Holding stock in a small C Corporation and wanting to sell it, but you don’t want to pay high taxes on the gain? There may be a simple solution to this. Depending on when the stock was purchased and when the business was incorporated, there could be some exclusions to your gain.

If you held stock in a C Corporation for at least 5 years and the corporation had less than $50 million in gross assets at the time of your investment, this could possibly qualify for the Section 1202 exclusion. Of course with every exclusion comes qualifications and limitations.

In order to qualify for the exclusion, stock should have been issued between August 10, 1993, and February 17, 2009, in order to reduce the gain by 50%. Stock issued between February 17, 2009, and September 27, 2010, would reduce the gain by 75%. Lastly, stock issued after September 27, 2010, can get an exclusion of 100%.

There are two limitations to the amount of a gain a taxpayer can exclude. The gain cannot exceed the greater of $10 million or 10 times the basis in the qualified small business stock.

Let’s say a taxpayer purchased stock in a small business on October 29, 2011, for $50,000. This taxpayer can sell these stocks any time after October 29, 2016, and be eligible for the qualified small business stock exclusion of 100%. Now let’s say this taxpayer does sell their stock on October 30, 2017, for $13 million. The taxpayer is allowed to the take the exclusion of $10 million or 10 times their basis in the stock, which would be $500,000. The taxpayer is going to take the exclusion of $10 million reducing their gain from $12,950,000 to $2,950,000.

Normally, 7% of the gain from a qualified small business stock would be added back to taxpayers subject to the AMT. However, for stock qualifying for the 100% exclusion, there is no longer an AMT tax preference item.

Not all states adhere to what the federal taxes are.
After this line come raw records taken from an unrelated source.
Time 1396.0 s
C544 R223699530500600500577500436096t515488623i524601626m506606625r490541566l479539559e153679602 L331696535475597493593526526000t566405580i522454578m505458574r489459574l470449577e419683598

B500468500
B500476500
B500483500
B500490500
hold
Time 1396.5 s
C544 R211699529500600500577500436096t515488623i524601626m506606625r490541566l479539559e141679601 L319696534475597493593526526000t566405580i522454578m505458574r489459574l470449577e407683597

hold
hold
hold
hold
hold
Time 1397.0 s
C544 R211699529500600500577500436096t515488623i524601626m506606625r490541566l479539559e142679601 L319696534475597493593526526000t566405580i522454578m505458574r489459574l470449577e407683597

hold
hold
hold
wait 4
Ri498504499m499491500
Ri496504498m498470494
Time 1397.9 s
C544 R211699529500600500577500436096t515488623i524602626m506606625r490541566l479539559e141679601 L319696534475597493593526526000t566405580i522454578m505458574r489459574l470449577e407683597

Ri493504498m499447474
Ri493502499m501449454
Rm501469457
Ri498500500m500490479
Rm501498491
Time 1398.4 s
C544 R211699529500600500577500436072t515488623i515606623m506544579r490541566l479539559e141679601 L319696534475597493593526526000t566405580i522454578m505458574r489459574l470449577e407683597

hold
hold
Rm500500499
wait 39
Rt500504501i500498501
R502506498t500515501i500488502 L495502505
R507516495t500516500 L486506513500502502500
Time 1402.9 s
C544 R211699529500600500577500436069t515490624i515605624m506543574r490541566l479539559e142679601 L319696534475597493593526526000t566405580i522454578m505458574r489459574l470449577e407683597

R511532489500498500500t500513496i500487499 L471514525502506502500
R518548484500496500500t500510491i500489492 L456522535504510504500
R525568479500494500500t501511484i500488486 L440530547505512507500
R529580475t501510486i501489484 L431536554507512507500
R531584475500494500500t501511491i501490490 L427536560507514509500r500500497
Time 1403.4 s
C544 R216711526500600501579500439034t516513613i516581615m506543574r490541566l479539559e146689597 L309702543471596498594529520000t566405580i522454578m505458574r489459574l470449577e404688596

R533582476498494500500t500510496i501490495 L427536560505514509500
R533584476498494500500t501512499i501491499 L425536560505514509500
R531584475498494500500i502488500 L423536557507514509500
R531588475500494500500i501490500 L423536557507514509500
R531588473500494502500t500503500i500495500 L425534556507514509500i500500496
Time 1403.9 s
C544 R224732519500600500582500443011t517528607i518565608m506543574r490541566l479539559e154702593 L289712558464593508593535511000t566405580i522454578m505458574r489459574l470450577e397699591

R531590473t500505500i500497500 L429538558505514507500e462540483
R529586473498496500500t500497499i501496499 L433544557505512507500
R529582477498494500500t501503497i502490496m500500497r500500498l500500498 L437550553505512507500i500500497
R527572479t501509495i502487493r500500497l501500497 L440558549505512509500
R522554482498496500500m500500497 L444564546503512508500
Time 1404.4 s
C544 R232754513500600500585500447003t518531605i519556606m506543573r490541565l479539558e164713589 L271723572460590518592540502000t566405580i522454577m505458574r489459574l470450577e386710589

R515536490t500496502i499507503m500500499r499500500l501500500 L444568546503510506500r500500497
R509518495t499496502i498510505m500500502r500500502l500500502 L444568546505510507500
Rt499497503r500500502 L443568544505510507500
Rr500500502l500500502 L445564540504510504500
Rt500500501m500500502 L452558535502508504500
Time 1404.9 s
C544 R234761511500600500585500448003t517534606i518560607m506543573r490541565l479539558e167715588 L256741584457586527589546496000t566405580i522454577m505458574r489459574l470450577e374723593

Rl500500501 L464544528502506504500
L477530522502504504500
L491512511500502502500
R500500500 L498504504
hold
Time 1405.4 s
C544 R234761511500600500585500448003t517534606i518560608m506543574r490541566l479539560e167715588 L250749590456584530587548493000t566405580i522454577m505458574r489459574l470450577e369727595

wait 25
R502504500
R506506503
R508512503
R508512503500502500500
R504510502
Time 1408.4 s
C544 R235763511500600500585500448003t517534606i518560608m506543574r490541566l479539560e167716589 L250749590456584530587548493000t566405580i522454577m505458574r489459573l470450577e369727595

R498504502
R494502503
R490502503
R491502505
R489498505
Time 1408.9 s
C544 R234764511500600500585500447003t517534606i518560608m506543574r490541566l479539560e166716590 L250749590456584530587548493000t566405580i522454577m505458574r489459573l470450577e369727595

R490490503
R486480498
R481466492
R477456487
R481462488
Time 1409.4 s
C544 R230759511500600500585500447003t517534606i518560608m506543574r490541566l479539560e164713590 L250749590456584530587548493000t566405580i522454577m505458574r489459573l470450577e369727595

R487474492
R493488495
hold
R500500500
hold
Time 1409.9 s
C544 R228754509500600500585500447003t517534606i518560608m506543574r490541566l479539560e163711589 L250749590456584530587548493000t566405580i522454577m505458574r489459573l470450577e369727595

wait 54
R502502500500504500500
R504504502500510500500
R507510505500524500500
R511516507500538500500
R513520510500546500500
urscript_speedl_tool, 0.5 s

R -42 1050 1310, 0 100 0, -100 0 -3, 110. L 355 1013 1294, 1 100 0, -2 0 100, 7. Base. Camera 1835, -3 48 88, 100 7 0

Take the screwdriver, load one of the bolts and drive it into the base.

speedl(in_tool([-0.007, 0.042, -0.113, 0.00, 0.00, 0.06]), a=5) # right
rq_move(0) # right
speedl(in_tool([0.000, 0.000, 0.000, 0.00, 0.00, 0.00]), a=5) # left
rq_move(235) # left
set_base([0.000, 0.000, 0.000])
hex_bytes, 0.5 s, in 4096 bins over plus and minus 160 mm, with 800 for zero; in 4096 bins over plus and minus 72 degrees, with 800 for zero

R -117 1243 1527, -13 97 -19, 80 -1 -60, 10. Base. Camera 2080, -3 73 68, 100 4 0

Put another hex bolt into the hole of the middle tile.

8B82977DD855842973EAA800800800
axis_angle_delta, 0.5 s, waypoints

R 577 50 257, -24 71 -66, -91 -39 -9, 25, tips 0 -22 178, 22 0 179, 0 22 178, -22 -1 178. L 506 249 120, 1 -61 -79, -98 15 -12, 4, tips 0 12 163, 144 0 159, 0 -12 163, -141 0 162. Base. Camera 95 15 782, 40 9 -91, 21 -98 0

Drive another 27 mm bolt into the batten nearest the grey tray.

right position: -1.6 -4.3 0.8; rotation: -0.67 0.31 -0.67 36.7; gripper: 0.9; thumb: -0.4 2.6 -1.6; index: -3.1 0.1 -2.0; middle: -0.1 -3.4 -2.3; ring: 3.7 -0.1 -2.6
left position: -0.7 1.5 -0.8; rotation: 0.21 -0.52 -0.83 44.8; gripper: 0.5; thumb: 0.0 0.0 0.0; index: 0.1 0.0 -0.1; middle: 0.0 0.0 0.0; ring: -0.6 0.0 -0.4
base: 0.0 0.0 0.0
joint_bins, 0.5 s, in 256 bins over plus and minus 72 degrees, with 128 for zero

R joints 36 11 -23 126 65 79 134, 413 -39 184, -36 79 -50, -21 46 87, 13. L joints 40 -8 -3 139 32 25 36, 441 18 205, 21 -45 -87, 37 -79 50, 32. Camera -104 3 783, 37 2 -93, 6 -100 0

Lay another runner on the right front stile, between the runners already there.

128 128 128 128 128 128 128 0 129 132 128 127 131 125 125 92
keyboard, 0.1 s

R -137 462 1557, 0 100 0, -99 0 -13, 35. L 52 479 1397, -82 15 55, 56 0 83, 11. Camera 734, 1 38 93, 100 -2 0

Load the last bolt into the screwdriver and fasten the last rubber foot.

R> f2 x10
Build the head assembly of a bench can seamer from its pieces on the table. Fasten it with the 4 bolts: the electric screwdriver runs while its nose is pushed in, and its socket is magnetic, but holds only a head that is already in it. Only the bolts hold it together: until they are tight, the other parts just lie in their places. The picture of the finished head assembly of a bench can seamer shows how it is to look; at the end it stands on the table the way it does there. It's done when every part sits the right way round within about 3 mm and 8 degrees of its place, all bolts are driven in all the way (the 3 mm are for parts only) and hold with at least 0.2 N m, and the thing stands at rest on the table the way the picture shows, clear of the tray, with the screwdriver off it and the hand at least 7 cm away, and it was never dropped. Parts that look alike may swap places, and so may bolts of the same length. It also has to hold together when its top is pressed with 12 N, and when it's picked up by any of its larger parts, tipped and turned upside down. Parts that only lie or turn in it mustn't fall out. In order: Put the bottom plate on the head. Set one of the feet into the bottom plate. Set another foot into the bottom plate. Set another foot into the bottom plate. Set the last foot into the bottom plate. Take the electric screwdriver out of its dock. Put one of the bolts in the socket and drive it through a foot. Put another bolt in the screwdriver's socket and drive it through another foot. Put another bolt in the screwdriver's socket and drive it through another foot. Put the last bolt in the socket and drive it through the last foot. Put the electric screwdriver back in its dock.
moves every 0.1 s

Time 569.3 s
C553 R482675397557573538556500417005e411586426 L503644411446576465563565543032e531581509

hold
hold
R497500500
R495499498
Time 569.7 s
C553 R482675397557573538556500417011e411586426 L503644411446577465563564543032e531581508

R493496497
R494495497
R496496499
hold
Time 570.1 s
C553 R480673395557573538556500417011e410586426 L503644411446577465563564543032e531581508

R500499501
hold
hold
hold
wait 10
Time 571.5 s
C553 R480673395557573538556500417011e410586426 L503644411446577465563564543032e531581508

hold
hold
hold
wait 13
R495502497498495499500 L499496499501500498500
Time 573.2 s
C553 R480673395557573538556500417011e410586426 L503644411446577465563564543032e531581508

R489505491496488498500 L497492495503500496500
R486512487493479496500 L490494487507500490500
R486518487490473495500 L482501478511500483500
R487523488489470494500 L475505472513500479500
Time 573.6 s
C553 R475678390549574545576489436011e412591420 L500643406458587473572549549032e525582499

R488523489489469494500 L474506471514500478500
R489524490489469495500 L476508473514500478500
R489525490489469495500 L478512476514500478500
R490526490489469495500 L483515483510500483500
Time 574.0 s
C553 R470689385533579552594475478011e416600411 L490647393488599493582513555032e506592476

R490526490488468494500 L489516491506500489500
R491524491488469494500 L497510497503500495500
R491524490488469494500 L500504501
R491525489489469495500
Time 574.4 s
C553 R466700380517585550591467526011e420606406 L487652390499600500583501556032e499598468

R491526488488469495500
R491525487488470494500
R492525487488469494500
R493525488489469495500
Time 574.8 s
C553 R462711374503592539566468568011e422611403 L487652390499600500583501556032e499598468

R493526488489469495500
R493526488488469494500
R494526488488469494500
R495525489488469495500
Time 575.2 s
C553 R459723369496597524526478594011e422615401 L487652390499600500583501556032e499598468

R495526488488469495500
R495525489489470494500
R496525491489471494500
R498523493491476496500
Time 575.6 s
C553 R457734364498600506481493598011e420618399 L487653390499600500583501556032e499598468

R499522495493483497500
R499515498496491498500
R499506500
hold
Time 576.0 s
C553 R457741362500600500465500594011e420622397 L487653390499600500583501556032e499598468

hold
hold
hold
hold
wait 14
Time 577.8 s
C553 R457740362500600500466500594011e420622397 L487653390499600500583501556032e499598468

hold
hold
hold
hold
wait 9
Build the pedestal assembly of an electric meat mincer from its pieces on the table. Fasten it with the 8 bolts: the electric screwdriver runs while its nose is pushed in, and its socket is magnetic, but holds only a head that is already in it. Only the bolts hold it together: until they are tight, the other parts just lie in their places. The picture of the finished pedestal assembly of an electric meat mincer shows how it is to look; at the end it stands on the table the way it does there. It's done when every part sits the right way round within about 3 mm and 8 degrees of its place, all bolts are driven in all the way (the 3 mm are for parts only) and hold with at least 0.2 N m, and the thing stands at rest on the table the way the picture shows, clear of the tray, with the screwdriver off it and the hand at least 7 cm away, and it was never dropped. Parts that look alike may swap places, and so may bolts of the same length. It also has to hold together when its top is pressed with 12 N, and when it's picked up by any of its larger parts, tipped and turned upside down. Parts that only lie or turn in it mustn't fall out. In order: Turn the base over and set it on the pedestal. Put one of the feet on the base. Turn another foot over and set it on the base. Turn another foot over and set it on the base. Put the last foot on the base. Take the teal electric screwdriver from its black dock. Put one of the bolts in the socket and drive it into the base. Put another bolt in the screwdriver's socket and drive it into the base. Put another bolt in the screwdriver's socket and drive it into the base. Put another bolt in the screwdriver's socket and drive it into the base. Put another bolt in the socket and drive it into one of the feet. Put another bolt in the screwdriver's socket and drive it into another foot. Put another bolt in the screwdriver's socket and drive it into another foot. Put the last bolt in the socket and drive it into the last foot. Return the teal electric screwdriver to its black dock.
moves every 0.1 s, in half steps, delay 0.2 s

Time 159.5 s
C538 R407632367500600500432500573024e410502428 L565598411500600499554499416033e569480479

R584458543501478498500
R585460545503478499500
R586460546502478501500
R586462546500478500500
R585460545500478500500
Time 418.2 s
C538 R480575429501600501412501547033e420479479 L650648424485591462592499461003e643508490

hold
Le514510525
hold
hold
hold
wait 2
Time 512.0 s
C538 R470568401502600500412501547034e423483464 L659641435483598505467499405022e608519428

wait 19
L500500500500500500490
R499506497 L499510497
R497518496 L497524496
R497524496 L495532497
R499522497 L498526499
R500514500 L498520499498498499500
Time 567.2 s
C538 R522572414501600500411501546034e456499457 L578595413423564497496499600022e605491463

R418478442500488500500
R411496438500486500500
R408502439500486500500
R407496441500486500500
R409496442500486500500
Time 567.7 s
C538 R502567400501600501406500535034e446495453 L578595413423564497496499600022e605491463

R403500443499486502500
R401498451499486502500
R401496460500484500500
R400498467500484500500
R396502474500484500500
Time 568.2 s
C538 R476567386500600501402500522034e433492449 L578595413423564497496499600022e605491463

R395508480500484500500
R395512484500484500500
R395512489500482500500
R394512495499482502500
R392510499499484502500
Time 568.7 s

When it comes to Section 1202, Massachusetts has a different set of rules. Massachusetts only allows the 50% exclusion from gain, regardless of the date of acquisition.  Massachusetts also has a reduced 3% rate on the taxable gain of stock that meets some different qualifications.  To qualify for the 3% rate, stock must be held for three years or more and the investment must be in a corporation which (a) is domiciled in Massachusetts, (b) is incorporated on or after January 1, 2011, (c) has less than $50 million in assets at the time of the investment, and (d) is an “active business” under section 1202 of the Internal Revenue Code.  Massachusetts does allow S Corporations to qualify for the reduced 3% rate.

Brittany Wright, Senior Accountant at Katz, Nannis + Solomon, P.C. If you have any questions or would like to speak with one of our tax professionals, please contact our office at 781-453-8700.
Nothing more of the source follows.